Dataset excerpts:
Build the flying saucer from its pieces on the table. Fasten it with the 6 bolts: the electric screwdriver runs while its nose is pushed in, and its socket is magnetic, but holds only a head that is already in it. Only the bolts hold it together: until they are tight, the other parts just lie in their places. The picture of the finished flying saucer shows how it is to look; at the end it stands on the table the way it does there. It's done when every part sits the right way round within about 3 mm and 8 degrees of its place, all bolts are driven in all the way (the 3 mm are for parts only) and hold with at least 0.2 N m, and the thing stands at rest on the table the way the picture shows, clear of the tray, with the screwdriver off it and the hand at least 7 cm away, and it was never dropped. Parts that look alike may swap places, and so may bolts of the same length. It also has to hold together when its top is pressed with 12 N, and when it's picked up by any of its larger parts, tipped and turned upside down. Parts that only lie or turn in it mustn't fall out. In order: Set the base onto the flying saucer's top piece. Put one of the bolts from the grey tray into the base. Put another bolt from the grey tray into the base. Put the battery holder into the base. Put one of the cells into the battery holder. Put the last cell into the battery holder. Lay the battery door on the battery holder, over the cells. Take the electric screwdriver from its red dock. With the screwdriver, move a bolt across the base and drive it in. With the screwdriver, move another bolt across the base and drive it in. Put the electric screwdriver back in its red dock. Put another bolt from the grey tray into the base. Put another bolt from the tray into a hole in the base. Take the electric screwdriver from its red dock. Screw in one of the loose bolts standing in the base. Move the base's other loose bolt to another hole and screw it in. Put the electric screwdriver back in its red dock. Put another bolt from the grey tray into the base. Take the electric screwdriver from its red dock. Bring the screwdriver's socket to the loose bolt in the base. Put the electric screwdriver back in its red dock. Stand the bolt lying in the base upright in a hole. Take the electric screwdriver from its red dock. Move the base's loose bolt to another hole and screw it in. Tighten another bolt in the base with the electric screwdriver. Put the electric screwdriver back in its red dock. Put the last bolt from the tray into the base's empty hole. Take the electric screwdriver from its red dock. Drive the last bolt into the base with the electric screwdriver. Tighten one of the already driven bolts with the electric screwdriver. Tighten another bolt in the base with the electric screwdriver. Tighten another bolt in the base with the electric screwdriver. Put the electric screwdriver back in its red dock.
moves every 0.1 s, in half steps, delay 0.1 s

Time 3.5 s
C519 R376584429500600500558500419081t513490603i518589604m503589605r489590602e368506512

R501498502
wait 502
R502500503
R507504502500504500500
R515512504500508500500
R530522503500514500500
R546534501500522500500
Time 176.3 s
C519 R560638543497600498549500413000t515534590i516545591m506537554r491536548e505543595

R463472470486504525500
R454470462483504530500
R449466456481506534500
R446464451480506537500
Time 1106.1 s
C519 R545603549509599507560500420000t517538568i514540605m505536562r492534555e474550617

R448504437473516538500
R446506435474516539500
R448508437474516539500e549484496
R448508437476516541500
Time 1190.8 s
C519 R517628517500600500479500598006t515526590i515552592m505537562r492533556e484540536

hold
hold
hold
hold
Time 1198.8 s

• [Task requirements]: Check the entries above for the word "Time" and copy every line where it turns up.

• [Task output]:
Time 3.5 s
Time 176.3 s
Time 1106.1 s
Time 1190.8 s
Time 1198.8 s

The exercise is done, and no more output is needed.